Keepin’ it 400: Good Words with Brickyard
Depending on which team you’re on, All-Galaxy jammer Brickyard has been either a godsend or the bane of your very existence since moving to Minnesota back in 2015. She was skating with the Minnesota Rollergirls’ All-Star team almost immediately. Her Atomic Bombshells have won the Golden Skate two seasons in a row. The Bombshells are loaded with talent, but no skater incites dread quite like Number 400 (at least to this Dagger Dolls fan).
After what feels like a lifetime, Season 14 is finally upon us. Brickyard and her Bombshells begin their defense Saturday at the Roy Wilkins Auditorium. I met up with Brickyard over some coffee this week. She told me how she got into roller derby, the positives of being shut down on the track, whether she’d suffer a week-long sunburn or eat a whole bag of Jolly Ranchers, and much more. I told between 15-500 stupid jokes during the interview, including my millionth failed Triumph the Insult Comic Dog reference, but I did you a solid and left those out.
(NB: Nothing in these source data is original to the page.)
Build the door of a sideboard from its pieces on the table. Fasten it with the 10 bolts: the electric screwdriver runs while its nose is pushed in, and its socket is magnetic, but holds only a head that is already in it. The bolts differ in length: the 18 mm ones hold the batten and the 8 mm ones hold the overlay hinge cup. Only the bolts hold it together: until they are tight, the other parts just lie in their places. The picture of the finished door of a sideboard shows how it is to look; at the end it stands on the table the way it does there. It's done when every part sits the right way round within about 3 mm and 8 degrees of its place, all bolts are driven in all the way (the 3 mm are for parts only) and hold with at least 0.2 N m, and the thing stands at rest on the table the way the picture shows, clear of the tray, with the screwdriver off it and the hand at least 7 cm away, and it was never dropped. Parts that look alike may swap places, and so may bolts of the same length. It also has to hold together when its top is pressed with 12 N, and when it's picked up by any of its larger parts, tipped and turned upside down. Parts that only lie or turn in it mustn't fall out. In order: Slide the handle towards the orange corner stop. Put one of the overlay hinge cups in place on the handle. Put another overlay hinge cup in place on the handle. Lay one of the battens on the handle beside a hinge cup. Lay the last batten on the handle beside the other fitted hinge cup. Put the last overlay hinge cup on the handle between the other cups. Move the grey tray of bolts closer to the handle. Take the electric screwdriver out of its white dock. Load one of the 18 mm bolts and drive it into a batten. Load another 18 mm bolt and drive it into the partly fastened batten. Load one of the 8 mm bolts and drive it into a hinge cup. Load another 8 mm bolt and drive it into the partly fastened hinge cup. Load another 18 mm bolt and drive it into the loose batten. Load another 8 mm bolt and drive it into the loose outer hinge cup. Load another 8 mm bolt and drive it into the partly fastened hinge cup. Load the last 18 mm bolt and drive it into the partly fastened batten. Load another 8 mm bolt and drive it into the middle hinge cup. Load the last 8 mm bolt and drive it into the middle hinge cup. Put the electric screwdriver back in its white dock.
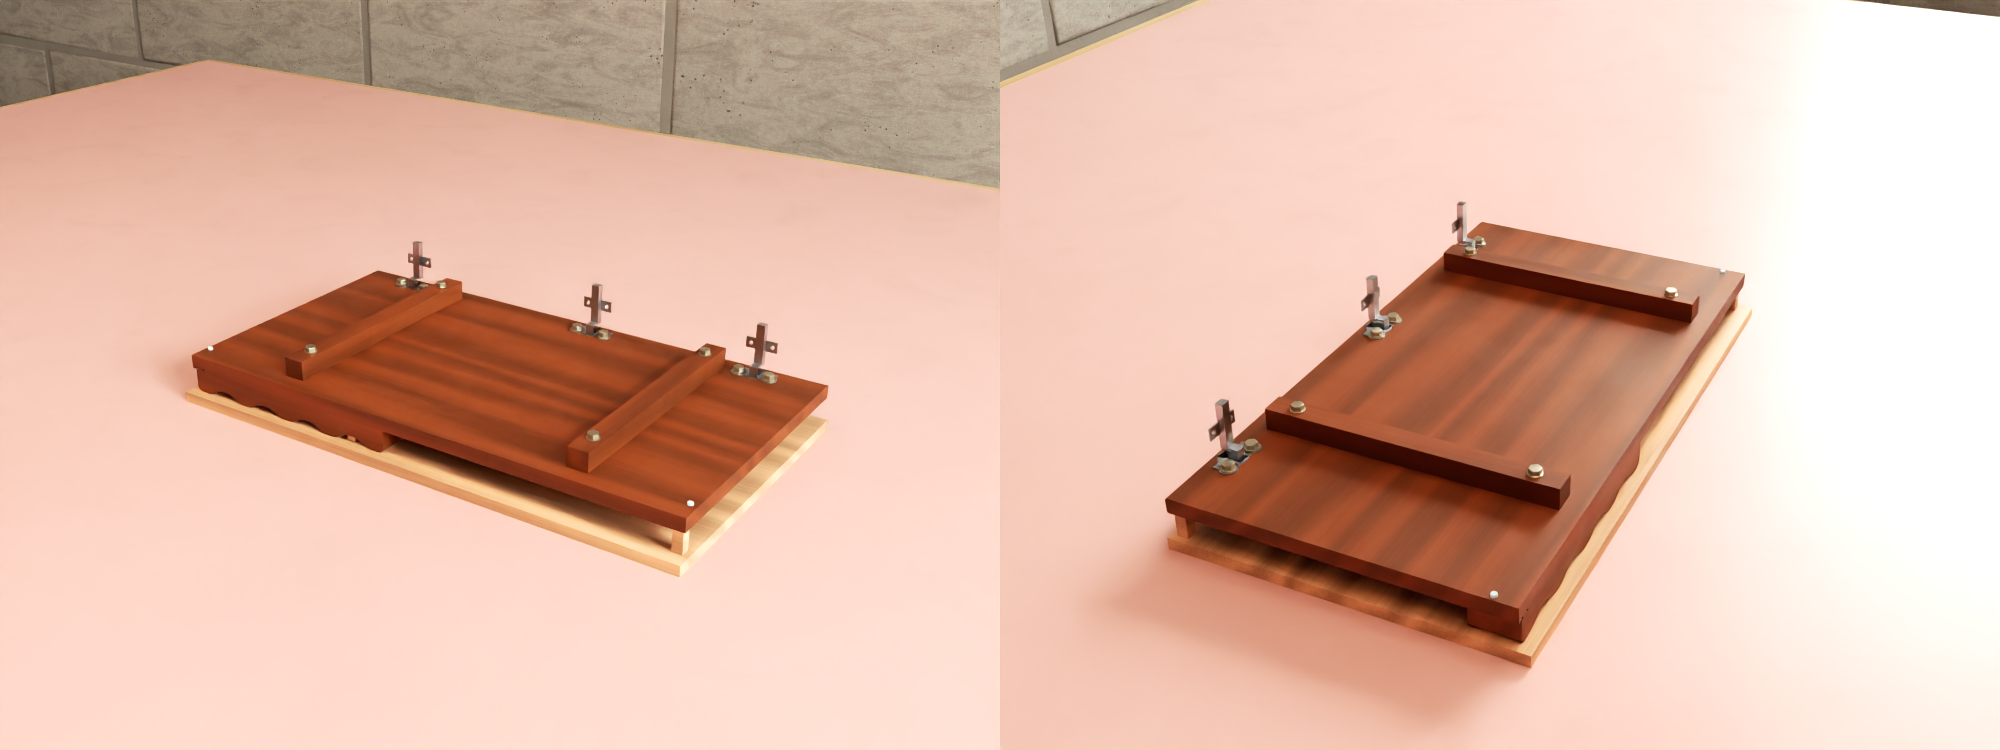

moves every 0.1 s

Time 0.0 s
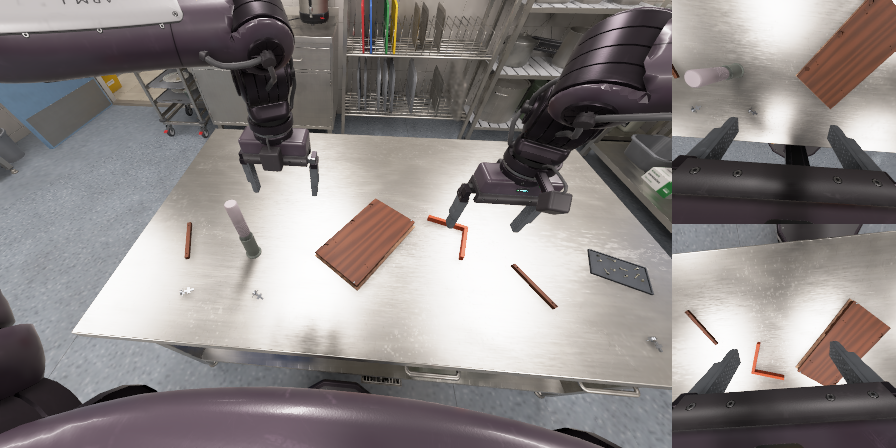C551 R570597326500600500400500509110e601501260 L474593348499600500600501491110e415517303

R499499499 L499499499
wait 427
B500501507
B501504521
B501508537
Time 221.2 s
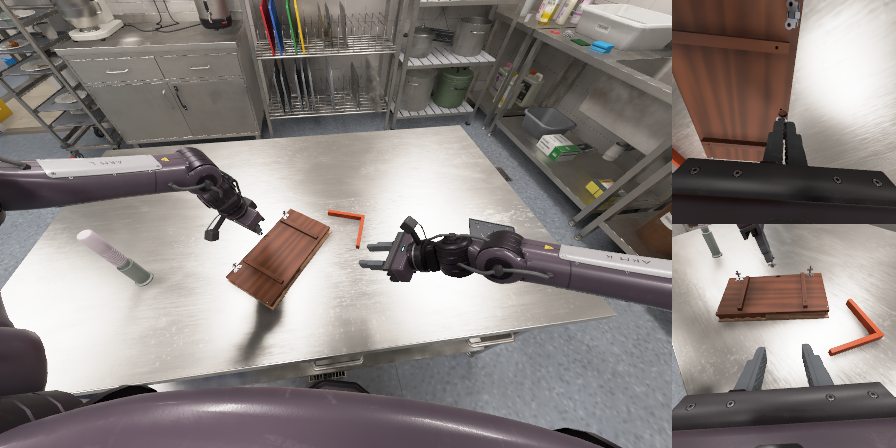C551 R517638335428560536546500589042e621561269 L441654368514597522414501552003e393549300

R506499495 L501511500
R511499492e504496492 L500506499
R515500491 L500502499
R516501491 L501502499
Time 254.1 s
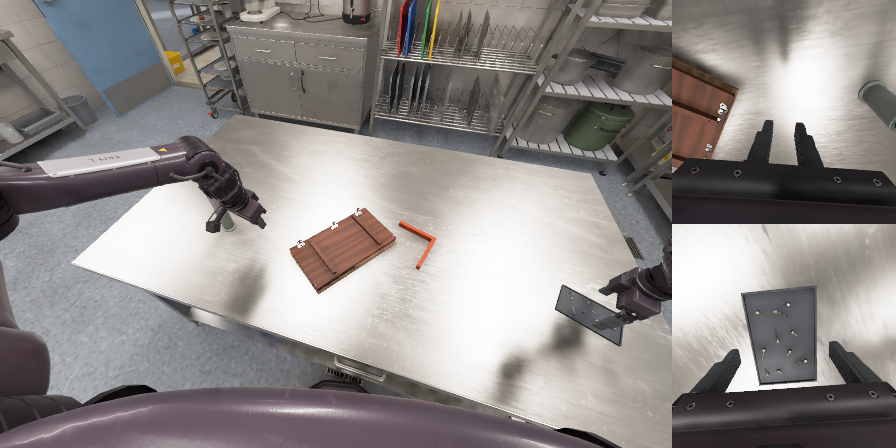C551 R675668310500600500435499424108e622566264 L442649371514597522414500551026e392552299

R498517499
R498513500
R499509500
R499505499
Consider it my good deed for the day.
We begin at the end of last season.
I’m having a bad day anyway, so let’s relive last season’s championship bout when you beat my favorite team.
I think Milham was the one who was jamming for the Dagger Dolls, and she got a penalty at the end of the bout. I remember having this feeling like, I knew we were going to win and I knew we were going to take advantage of it; but at the same time, I also knew how awful it was going to be for her. It’s not her fault; but, as a jammer, whenever you get penalties at those points, that’s when it’s like “Oh, I lost it for my team, it’s all my fault!” I remember feeling happy, but also sad for her. I really wasn’t sure if we were going to pull that one out. It was very exciting.
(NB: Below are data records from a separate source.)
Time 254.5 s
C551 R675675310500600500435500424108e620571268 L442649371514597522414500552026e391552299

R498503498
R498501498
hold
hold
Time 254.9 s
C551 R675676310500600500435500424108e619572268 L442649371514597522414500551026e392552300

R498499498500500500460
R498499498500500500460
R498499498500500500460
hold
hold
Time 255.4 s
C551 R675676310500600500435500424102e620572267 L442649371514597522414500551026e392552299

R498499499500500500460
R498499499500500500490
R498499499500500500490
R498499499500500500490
In a small league like this one, what do you not know about your opponents by then, and vice versa? Are there any surprises you can whip out in a title game or decisive jam?
I know a lot of teams will spend a lot of time trying to shut down one person in particular, so you won’t really know that’s coming until you play them. You don’t practice that during shared practice times, when everyone’s out there together. That usually not only surprises people, but also really works. We all know each other so well, so if you know what a jammer’s going to do every single time, you can counter that.
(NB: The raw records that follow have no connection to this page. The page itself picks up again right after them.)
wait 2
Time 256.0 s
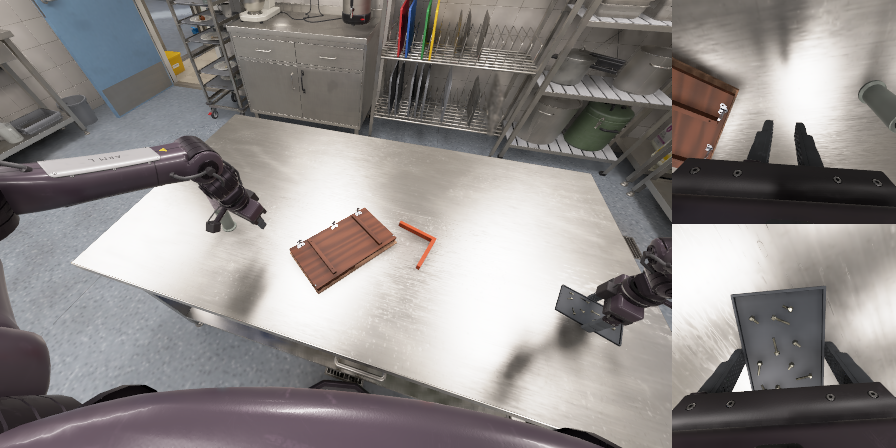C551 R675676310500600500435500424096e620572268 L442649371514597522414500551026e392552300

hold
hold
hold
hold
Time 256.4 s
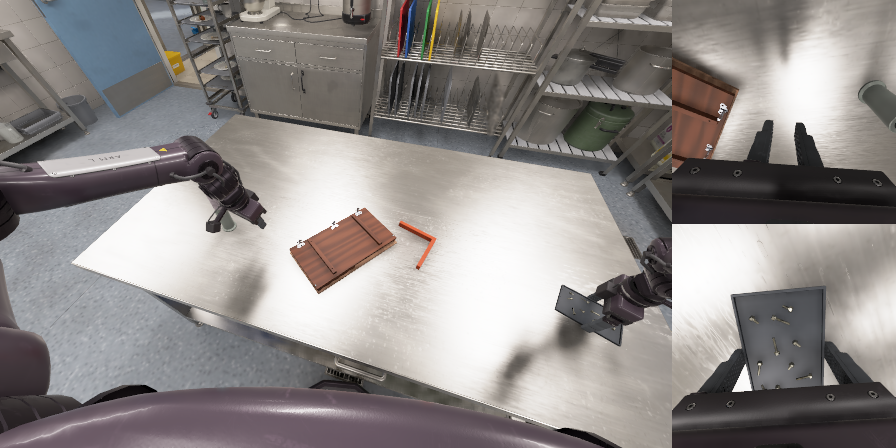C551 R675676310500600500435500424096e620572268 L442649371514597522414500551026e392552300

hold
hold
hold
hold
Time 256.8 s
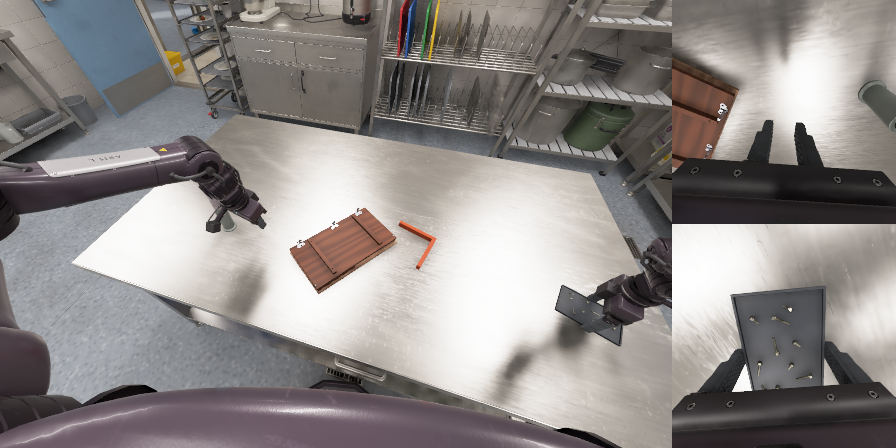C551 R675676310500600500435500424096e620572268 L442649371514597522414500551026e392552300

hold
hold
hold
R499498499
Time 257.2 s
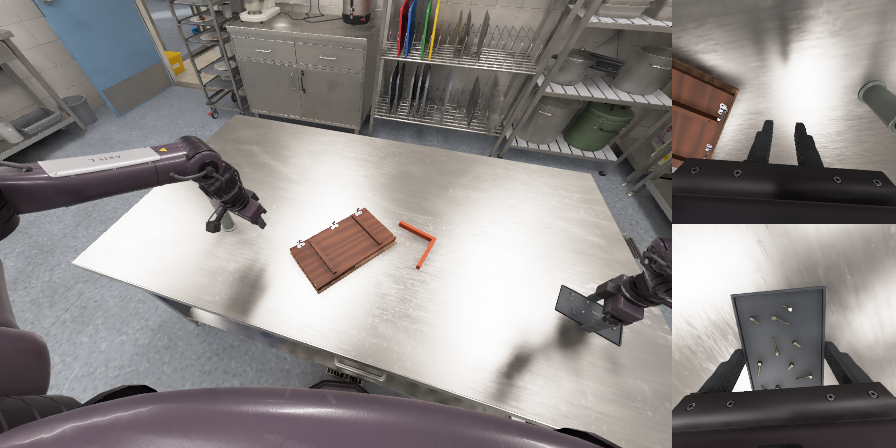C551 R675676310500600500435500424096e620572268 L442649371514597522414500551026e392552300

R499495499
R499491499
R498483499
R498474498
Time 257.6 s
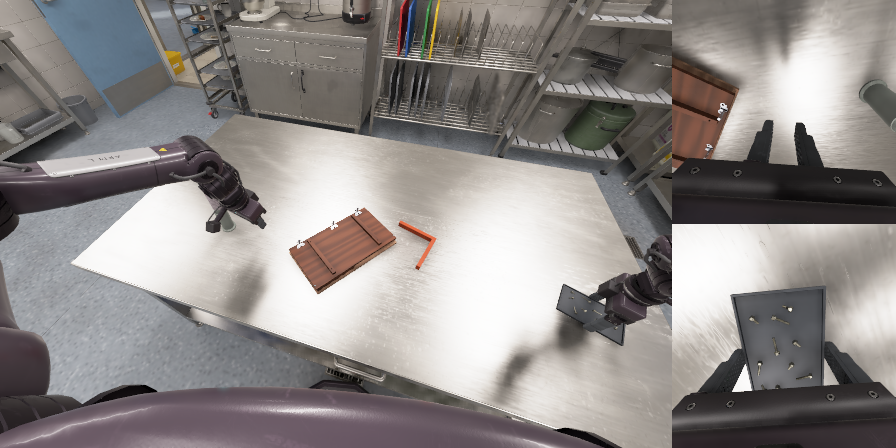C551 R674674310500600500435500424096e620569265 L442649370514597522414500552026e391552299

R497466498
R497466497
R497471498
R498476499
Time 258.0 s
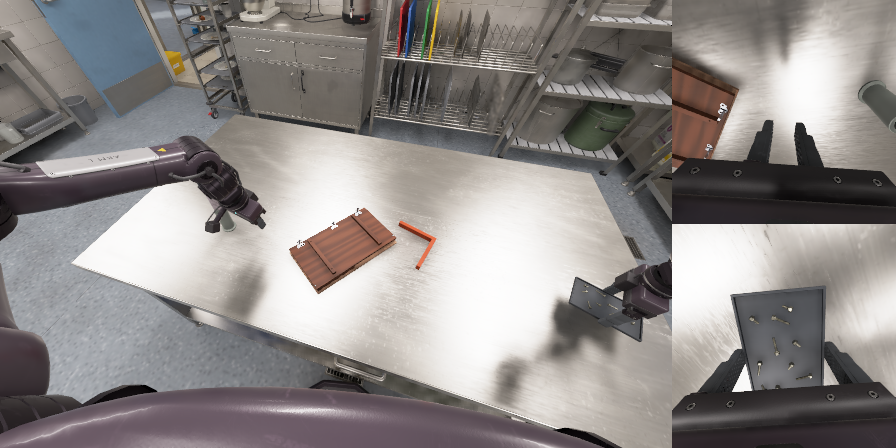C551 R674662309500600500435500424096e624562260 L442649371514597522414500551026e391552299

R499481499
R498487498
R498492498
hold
But let’s be real: in your bouts, it’s probably going to be you they’re game-planning for.
We’ve had a few bouts like that, where I knew that I wasn’t going to be effective because they were shutting me down pretty hard, but we focused on our other jammers. I’d go out there, and I would just keep them from scoring a lot of points on me, and then we would put our really strong blockers out there with our other jammers, who are also amazing at roller derby. Playing for the Bombshells, we have so many people who can jam, that we can always work out something. I love it when I’m getting shut down. That makes me feel happy. It’s fun to have to work hard, and also see your teammates being the ones who score points.
Fill in the blank: I am the __________ of roller derby.
I am the … scrappy, determined one … of roller derby.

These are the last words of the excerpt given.